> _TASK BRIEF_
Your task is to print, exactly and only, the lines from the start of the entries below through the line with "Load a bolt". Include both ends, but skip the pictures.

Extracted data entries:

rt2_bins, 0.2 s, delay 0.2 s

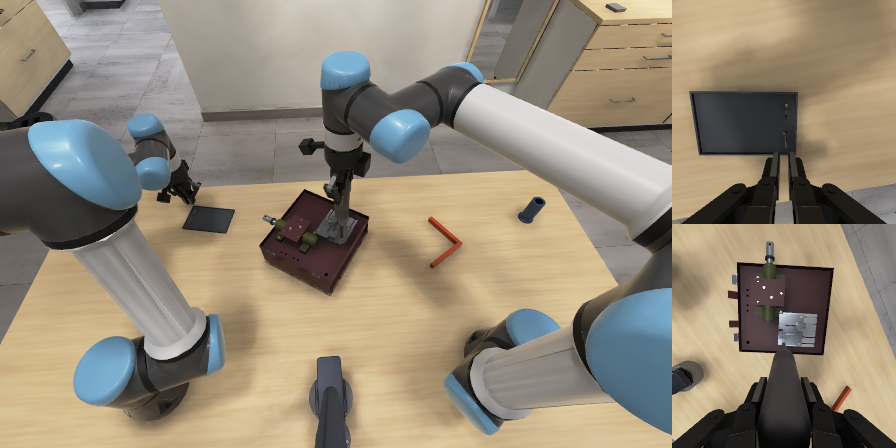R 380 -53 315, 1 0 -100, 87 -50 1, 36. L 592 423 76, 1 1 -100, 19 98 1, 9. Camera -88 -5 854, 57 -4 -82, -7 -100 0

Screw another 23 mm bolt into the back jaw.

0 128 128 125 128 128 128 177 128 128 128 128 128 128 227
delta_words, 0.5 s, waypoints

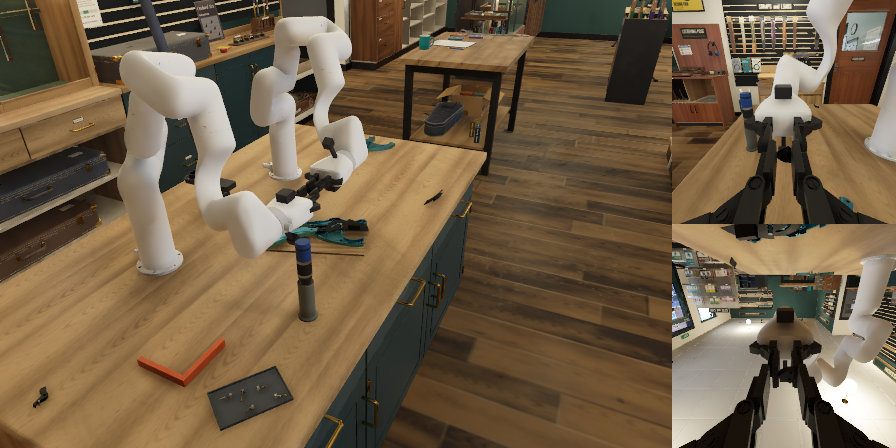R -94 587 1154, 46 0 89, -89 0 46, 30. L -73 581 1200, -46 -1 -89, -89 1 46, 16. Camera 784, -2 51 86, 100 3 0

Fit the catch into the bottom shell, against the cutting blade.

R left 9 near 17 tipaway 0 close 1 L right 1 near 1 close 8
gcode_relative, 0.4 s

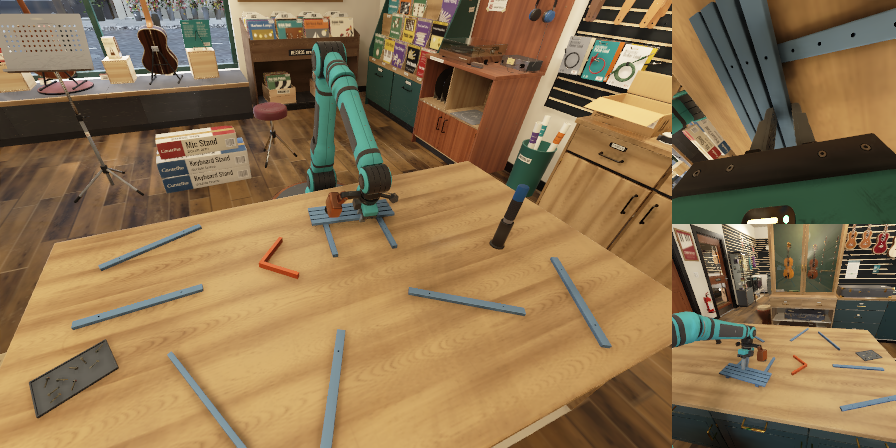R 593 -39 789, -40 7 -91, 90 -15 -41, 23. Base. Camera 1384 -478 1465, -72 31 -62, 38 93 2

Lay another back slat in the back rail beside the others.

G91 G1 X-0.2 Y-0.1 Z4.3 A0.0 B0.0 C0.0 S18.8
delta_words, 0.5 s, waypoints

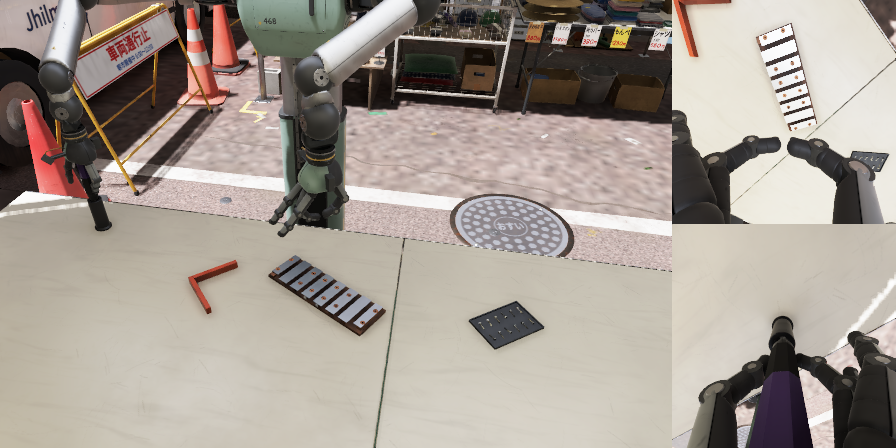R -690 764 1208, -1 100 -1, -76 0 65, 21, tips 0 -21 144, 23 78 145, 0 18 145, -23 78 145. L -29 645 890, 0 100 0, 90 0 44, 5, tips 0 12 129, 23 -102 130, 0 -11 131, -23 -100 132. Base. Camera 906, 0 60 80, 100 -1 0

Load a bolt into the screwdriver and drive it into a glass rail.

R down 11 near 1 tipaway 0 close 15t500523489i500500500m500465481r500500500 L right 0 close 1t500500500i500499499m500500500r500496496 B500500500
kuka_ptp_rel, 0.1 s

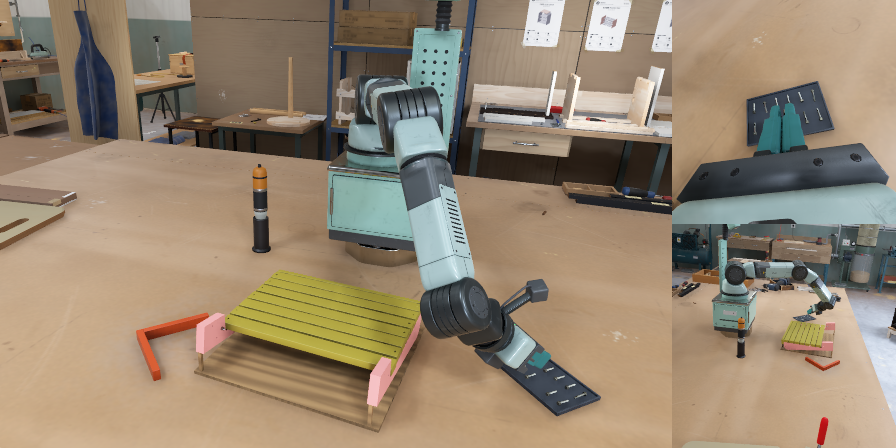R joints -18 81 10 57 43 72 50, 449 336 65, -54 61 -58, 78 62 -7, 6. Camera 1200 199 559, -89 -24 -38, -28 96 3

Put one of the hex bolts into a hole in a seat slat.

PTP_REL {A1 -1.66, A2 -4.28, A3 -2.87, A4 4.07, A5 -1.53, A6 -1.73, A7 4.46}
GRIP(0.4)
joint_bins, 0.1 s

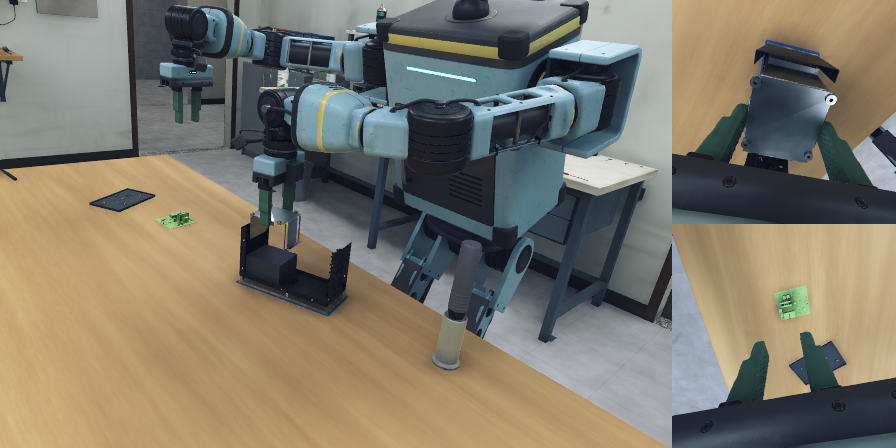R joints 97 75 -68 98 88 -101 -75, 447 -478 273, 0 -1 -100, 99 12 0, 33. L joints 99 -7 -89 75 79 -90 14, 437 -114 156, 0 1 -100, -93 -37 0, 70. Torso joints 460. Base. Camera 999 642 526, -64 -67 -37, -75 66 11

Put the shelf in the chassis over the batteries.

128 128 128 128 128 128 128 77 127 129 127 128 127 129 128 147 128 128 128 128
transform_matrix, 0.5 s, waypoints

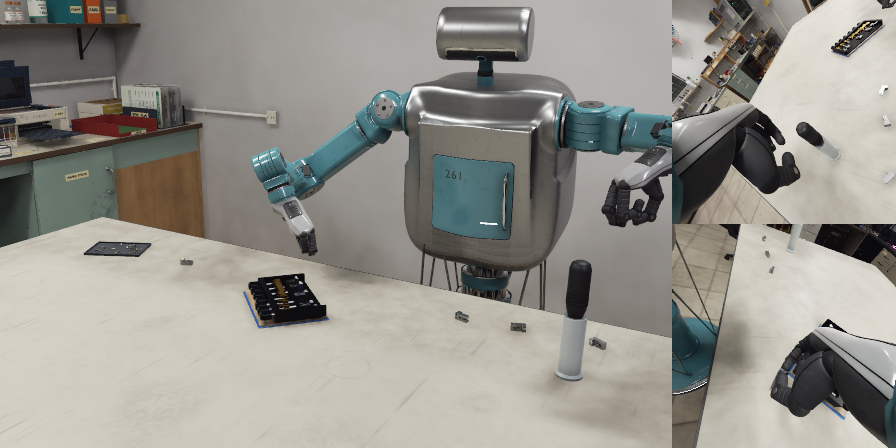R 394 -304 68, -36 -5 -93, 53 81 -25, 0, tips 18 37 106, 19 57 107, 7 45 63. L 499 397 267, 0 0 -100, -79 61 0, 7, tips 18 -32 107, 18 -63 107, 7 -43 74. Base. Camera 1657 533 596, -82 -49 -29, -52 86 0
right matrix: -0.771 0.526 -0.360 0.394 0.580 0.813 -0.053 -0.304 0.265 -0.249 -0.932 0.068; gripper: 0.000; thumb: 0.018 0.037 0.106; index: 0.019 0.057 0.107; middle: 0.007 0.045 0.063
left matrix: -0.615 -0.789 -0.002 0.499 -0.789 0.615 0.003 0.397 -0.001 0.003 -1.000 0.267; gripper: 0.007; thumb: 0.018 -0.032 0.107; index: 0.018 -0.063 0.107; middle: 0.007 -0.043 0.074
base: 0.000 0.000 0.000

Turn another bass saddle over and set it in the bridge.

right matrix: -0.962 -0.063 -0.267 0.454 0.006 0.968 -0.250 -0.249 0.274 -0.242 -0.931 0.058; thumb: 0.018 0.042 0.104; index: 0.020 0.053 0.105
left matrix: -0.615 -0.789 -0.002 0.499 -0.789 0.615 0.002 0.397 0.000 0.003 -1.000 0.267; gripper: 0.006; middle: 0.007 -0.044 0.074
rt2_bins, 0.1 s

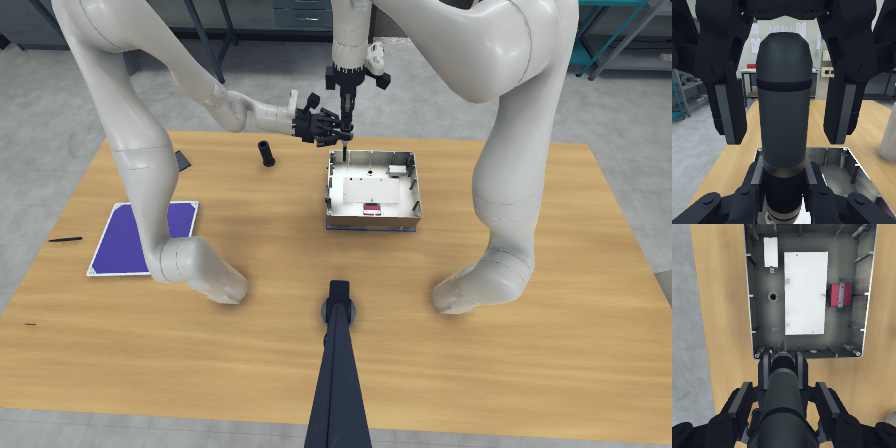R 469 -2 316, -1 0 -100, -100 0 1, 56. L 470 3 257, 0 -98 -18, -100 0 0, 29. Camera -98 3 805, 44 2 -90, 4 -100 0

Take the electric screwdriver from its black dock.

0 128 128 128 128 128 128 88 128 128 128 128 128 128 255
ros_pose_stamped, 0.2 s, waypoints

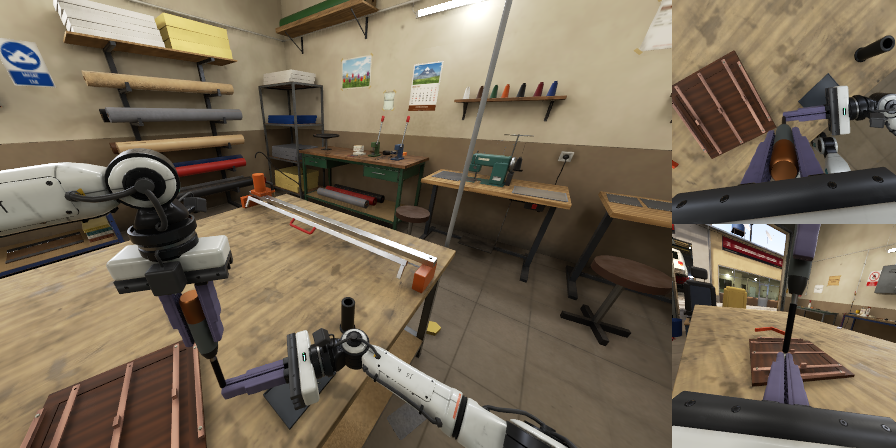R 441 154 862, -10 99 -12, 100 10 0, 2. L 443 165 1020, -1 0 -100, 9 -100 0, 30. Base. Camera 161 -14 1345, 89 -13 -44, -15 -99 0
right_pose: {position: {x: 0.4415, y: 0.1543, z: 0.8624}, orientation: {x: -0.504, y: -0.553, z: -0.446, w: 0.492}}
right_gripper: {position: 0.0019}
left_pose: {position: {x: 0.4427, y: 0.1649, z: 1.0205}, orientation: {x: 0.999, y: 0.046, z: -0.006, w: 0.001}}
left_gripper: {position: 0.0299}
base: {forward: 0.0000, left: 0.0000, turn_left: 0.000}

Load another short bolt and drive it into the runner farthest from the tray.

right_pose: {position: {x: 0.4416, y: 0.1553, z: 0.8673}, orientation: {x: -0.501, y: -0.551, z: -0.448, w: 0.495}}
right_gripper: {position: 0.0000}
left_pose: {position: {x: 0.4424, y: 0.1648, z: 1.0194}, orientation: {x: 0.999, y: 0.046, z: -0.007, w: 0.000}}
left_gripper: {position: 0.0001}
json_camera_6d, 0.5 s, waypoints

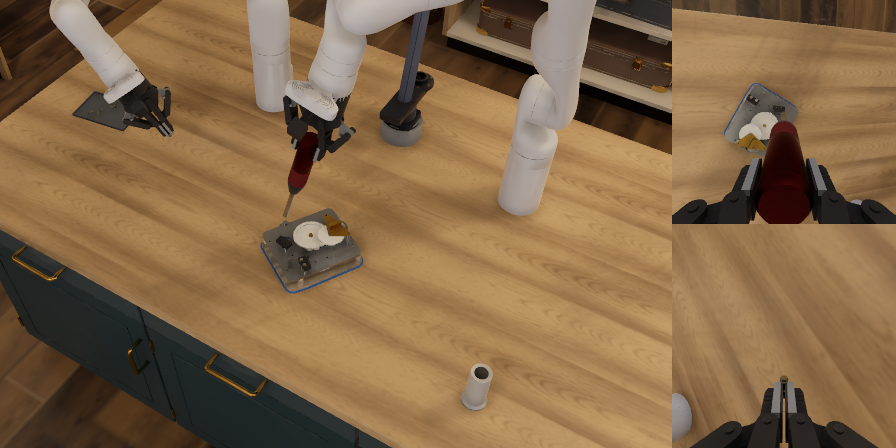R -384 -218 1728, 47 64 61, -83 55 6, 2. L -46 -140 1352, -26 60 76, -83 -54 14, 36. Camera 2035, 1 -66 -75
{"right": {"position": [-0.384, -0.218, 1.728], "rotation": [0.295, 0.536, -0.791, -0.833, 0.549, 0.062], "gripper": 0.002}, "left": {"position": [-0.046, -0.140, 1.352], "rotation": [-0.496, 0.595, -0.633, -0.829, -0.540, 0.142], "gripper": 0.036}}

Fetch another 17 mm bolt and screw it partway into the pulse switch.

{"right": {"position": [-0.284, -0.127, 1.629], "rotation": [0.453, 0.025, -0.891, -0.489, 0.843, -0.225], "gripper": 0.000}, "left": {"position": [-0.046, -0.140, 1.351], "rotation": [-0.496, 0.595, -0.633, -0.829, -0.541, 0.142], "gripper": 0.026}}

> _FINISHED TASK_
rt2_bins, 0.2 s, delay 0.2 s

R 380 -53 315, 1 0 -100, 87 -50 1, 36. L 592 423 76, 1 1 -100, 19 98 1, 9. Camera -88 -5 854, 57 -4 -82, -7 -100 0

Screw another 23 mm bolt into the back jaw.

0 128 128 125 128 128 128 177 128 128 128 128 128 128 227
delta_words, 0.5 s, waypoints

R -94 587 1154, 46 0 89, -89 0 46, 30. L -73 581 1200, -46 -1 -89, -89 1 46, 16. Camera 784, -2 51 86, 100 3 0

Fit the catch into the bottom shell, against the cutting blade.

R left 9 near 17 tipaway 0 close 1 L right 1 near 1 close 8
gcode_relative, 0.4 s

R 593 -39 789, -40 7 -91, 90 -15 -41, 23. Base. Camera 1384 -478 1465, -72 31 -62, 38 93 2

Lay another back slat in the back rail beside the others.

G91 G1 X-0.2 Y-0.1 Z4.3 A0.0 B0.0 C0.0 S18.8
delta_words, 0.5 s, waypoints

R -690 764 1208, -1 100 -1, -76 0 65, 21, tips 0 -21 144, 23 78 145, 0 18 145, -23 78 145. L -29 645 890, 0 100 0, 90 0 44, 5, tips 0 12 129, 23 -102 130, 0 -11 131, -23 -100 132. Base. Camera 906, 0 60 80, 100 -1 0

Load a bolt into the screwdriver and drive it into a glass rail.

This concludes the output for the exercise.